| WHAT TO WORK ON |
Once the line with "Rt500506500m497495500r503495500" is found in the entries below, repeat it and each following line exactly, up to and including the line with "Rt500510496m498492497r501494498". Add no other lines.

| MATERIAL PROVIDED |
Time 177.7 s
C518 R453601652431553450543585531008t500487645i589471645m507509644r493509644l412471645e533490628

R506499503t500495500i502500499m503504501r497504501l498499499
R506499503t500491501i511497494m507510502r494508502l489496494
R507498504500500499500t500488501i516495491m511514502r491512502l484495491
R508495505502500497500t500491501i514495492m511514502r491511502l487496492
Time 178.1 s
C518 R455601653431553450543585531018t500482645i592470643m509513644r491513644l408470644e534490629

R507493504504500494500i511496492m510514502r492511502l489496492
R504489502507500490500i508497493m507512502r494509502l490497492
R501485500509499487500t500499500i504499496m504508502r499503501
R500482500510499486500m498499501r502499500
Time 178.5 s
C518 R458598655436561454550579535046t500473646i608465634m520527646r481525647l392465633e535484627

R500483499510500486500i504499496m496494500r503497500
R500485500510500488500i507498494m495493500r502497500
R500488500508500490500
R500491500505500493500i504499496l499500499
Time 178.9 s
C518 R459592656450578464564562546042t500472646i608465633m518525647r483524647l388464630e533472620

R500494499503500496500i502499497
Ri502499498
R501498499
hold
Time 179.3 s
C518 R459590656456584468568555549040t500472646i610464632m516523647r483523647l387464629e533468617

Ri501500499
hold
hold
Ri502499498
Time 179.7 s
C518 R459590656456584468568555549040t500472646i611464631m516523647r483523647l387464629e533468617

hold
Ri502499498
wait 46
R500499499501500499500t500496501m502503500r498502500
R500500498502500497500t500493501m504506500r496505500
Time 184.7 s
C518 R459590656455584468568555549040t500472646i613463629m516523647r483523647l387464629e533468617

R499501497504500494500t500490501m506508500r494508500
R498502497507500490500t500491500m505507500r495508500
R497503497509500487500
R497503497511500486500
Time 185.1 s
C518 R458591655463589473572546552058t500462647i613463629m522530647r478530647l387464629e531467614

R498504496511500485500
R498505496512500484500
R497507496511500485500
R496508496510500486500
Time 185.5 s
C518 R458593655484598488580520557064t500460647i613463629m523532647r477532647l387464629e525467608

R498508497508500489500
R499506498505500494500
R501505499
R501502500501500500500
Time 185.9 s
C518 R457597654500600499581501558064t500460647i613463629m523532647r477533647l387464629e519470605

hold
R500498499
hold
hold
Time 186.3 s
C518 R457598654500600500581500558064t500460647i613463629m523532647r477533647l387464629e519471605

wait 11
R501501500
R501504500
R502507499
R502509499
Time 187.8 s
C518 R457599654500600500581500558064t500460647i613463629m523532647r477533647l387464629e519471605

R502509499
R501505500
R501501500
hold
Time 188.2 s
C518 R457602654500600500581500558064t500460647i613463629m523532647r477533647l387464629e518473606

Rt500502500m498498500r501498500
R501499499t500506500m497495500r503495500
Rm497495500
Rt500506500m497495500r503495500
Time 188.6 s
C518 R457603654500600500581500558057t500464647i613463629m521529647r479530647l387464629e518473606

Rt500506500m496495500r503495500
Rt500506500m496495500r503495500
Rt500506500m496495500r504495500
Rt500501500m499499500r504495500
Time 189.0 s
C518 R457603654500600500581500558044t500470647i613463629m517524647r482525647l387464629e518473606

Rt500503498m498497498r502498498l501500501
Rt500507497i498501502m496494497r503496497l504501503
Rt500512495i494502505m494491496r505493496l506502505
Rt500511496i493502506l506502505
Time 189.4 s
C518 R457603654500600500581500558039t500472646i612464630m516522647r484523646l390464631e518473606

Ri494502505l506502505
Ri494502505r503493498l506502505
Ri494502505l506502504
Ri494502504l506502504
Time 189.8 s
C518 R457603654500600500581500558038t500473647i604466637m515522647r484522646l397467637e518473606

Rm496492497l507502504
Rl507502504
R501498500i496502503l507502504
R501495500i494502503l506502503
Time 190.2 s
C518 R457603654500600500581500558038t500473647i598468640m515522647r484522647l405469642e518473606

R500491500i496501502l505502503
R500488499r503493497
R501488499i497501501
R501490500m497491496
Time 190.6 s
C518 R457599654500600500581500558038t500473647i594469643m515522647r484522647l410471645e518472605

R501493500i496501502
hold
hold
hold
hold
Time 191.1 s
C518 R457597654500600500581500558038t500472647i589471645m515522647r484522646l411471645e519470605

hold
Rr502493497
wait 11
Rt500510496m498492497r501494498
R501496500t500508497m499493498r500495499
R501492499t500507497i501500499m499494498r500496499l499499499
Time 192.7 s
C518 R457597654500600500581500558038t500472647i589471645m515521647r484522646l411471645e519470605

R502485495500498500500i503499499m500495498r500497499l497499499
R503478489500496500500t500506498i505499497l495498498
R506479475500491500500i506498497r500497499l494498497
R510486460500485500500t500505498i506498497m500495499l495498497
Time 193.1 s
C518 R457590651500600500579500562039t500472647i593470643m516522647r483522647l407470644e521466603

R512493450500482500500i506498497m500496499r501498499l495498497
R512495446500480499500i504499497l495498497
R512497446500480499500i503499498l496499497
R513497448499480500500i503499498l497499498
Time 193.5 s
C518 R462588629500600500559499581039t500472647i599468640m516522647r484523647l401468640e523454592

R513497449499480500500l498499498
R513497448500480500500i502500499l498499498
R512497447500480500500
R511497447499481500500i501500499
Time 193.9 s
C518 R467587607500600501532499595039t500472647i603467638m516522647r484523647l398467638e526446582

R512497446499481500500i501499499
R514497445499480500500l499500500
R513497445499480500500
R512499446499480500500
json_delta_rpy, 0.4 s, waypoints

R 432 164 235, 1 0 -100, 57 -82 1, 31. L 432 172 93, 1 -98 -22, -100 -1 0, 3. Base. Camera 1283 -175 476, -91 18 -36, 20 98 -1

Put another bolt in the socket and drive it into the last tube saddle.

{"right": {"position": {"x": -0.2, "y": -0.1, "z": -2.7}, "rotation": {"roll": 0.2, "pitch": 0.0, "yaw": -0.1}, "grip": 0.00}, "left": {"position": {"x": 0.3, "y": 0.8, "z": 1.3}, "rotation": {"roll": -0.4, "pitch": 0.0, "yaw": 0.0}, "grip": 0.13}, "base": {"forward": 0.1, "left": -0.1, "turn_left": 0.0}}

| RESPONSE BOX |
Rt500506500m497495500r503495500
Time 188.6 s
C518 R457603654500600500581500558057t500464647i613463629m521529647r479530647l387464629e518473606

Rt500506500m496495500r503495500
Rt500506500m496495500r503495500
Rt500506500m496495500r504495500
Rt500501500m499499500r504495500
Time 189.0 s
C518 R457603654500600500581500558044t500470647i613463629m517524647r482525647l387464629e518473606

Rt500503498m498497498r502498498l501500501
Rt500507497i498501502m496494497r503496497l504501503
Rt500512495i494502505m494491496r505493496l506502505
Rt500511496i493502506l506502505
Time 189.4 s
C518 R457603654500600500581500558039t500472646i612464630m516522647r484523646l390464631e518473606

Ri494502505l506502505
Ri494502505r503493498l506502505
Ri494502505l506502504
Ri494502504l506502504
Time 189.8 s
C518 R457603654500600500581500558038t500473647i604466637m515522647r484522646l397467637e518473606

Rm496492497l507502504
Rl507502504
R501498500i496502503l507502504
R501495500i494502503l506502503
Time 190.2 s
C518 R457603654500600500581500558038t500473647i598468640m515522647r484522647l405469642e518473606

R500491500i496501502l505502503
R500488499r503493497
R501488499i497501501
R501490500m497491496
Time 190.6 s
C518 R457599654500600500581500558038t500473647i594469643m515522647r484522647l410471645e518472605

R501493500i496501502
hold
hold
hold
hold
Time 191.1 s
C518 R457597654500600500581500558038t500472647i589471645m515522647r484522646l411471645e519470605

hold
Rr502493497
wait 11
Rt500510496m498492497r501494498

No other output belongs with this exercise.